Consider PCLinuxOS. 'PLOS' has the same look and feel of the ent Linuxes, but

  • as a child of mageia/mandriva from mandrake and conectiva, it's derivation from RH is super long ago so it's closer to rhel5 for well-built well-tested tools.

  • it has maaaaassive lib/app support range, like Axel Rose's vocal range compared to EL's Bruce Springsteen. No stream or other crap shenanigans aside from etc/alternatives.

  • No systemd. Weird how startups are fast and reliable

It can yum cron like a badass.

Caveats:

  • if you liked building vagrants on mageia, you need to help them on pclos.
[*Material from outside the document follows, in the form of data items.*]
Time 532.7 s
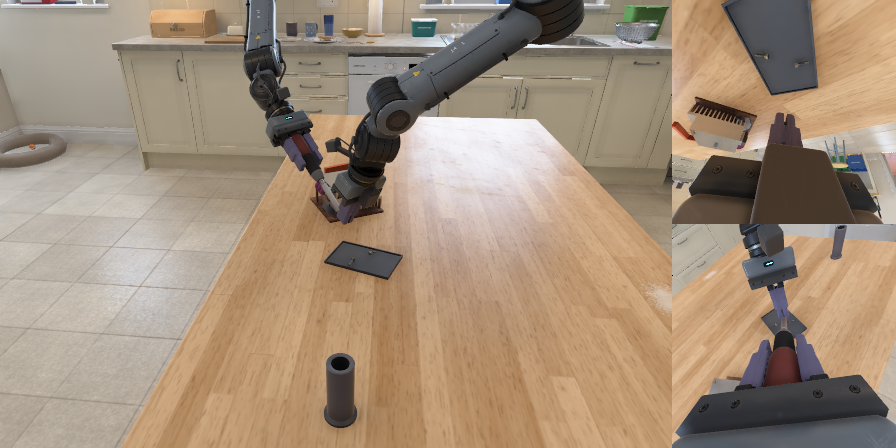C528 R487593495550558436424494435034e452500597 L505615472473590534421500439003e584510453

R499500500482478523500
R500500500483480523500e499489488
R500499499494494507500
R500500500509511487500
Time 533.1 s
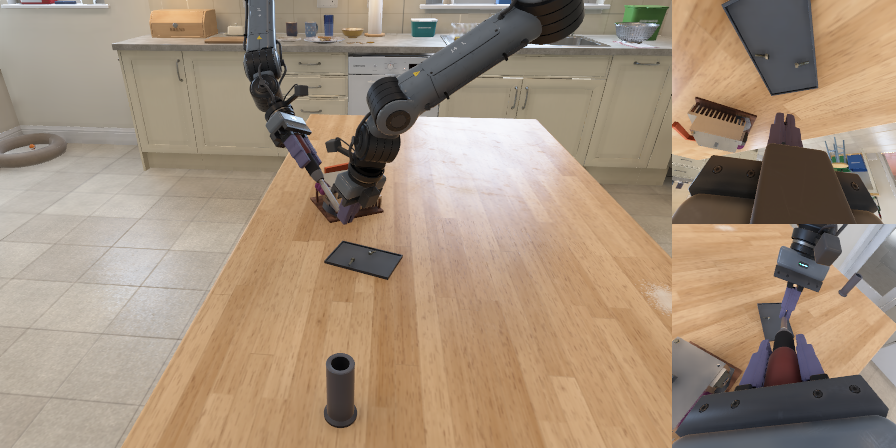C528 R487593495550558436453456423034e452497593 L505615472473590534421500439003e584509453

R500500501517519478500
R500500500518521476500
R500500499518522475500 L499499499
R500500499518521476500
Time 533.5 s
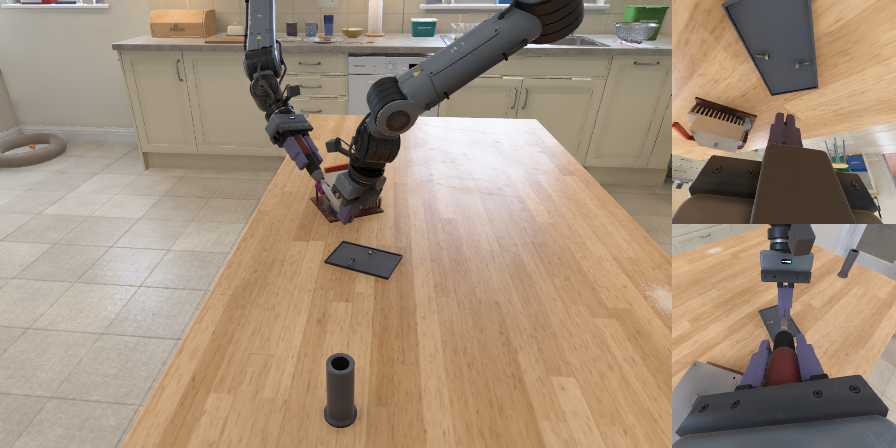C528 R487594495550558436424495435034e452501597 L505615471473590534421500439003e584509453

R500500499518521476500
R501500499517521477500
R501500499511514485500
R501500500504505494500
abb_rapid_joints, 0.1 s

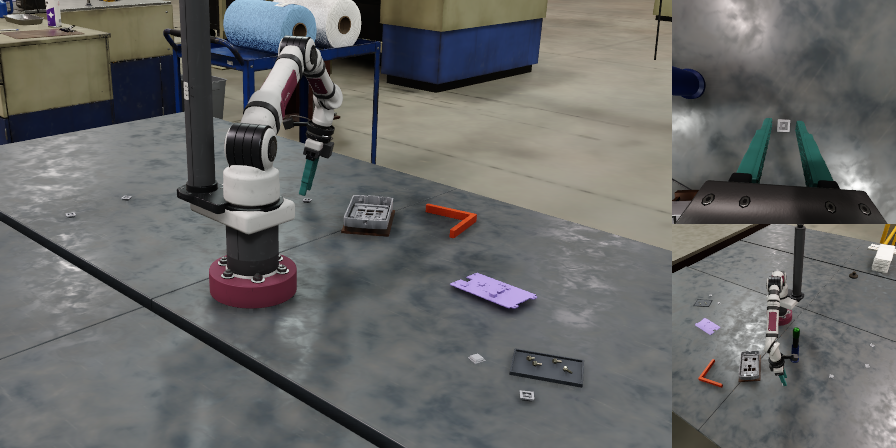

They have no clue there, and the skillet seems to be fading fast.
  • people who support sysv startup are getting more lazy and ditching it.
  • people who support last week's version of anything are no more prevalent in pclos, so there's no magical fix for "10 second tom" devs here either.
[-] Wheeljack@nerdbin.social 1 points 1 year ago

I think if you want meaningful recommendations, you have to say:

  • why you want to get away from Fedora
  • what you liked about Fedora that kept you there until now
  • what you hope you'd get from a new distro
  • any nonstarters that would keep you away from a distro

Without knowing those things, it's just going to be people proselytizing their favorite distros rather than suggesting one that will fit what you're looking for.

[-] Raphael@lemmy.world -2 points 1 year ago

Also the color of his panties and his favorite soccer team.

I'm wearing black.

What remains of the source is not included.